Lately team BUILD has been working on an exciting project that will be released later this fall. Not too long ago we were contacted by Arcade Magazine to be the guest editors on the first issue of their 29th volume. That’s right Arcade will be turning 29 years old this year – a huge kudos for that. We’re honored to lead the charge on this issue and we’ve been hard at work rounding up an exceptional group of design conscious thinkers and do-ers. You might not have heard of some of these sharp-shooters… but you will. They’re already leading the charge not just on design, but in defining our culture.

Alex Calderwood is a cultural engineer and owner of the incredibly successful Ace Hotels. Anyone who’s stayed at an Ace Hotel in New York, Seattle, Portland or Palm Springs knows that the design experience starts at the front door, continues with a cappuccino at the coffee shop and keeps right on course all the way to the vintage record player in the room and the subtle signage on the lobby stair reminding us all that “everything is going to be alright”.

Chase Jarvis is a photographer, a taste-maker and a connector. He’s a cultural leader, an author of books and an orchestrator of dinner parties for 60. Jarvis has masterminded projects involving the best chefs and musicians from the northwest and we dare you to name a country in the world where he hasn’t shot on location. It hurts our heads to think about how much he’s up to.

Seattle artist John Grade has established a beauty of process in his works which are designed to allow for natural weathering, decomposition and even damaging. Deliberately designed to be submersed in the ocean tide, hung from a canyon wall or strapped to a truck and hauled across the country, his work is rigorously documented to reveal an evolution of form, color and texture. Just as important as the pieces themselves is an artistic stance of giving this work to the world. By allowing the world to take these pieces on a journey, Grade discovers new and fascinating territory.

Seth Grizzle, Jonathan Junker, Jon Gentry of Graypants in Seattle are known for literally taking cardboard out of dumpsters and producing lighting and furniture that is simply beautiful. For the last two years they’ve exhibited at the International Contemporary Furniture Fair in New York and they are re-defining what it means to reduce, re-use and recycle.

Kirk Albert is the owner of Great Stuff in Seattle’s Georgetown neighborhood. As a maven of found objects, Kirk is a hunter of potential. He recognizes the beauty in discarded or unused products and resurrects them – often with more creativity than their original purpose. His showroom makes anyone with design sensibility feel like a kid in a candy store with a deliberate and wonderful arrangement of furniture, lighting, sculpture and signs.
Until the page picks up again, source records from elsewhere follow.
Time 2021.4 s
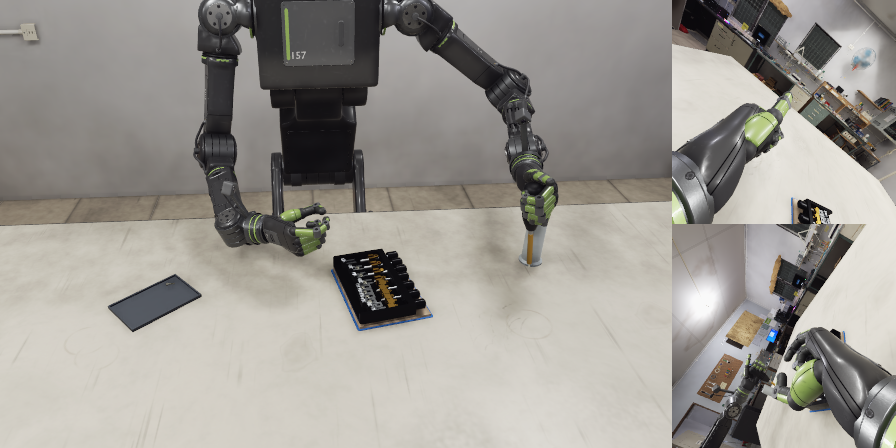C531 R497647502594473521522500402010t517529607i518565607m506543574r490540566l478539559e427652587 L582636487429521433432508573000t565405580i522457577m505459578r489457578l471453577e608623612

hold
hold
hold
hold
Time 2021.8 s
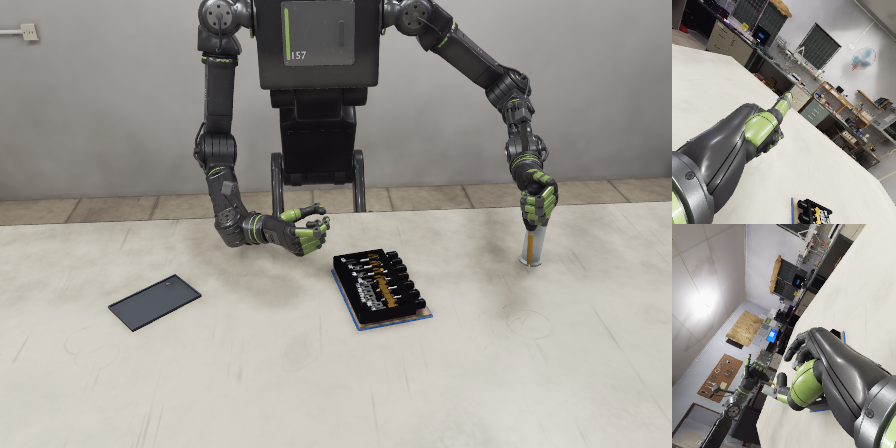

Carlyle Fraser is an architect and project manager at Williams & Tsien Architects in New York City and in our opinion they are doing some of the most important and profound work on the planet. Their work is meaningful, innovative and creative. The passion with which they re-examine built-form and rediscover form and texture is unmatched. The buildings they’re working on today will be the cultural lighthouses long after we’re all gone.

Unless you’re immortal we recommend getting familiar with Greg Lundgren. His company Lundgren Monuments has been steadily taking on the death industry and introducing a modern mindset in addition to a modern aesthetic. The work he’s doing is changing the unhealthy relationship that we have with death here in America and the funereal objects coming out of his shop are nothing short of inspirational.

Dan Rockhill may very well be the most relevant architecture professor in the U.S. right now. He leads up Studio 804 at the University of Kansas where students of architecture take full responsibility for the design and construction of a home. Everything from initial schematic discussions to handing the keys to the client is addressed, taught and achieved. Not only is the studio producing the next generation of master architects but the studio’s results are winning big awards in the professional realm.

Look out for Steve Duncan; he may very well pop out of a manhole in the middle of the street as your driving around town. Steve is an urban explorer in the most authentic sense. Fascinated with underground sewer systems, he navigates far below the surface of the world’s greatest cities with the same self-assurance as most of us do taking our morning walk to the coffee shop. Through his stories and long exposure photographs Steve is, in a sense, the first explorer to a new world.

Stay tuned for the September issue of Arcade magazine where each of these rock-stars will expand on their thoughts and give you a peak at what they’re up to.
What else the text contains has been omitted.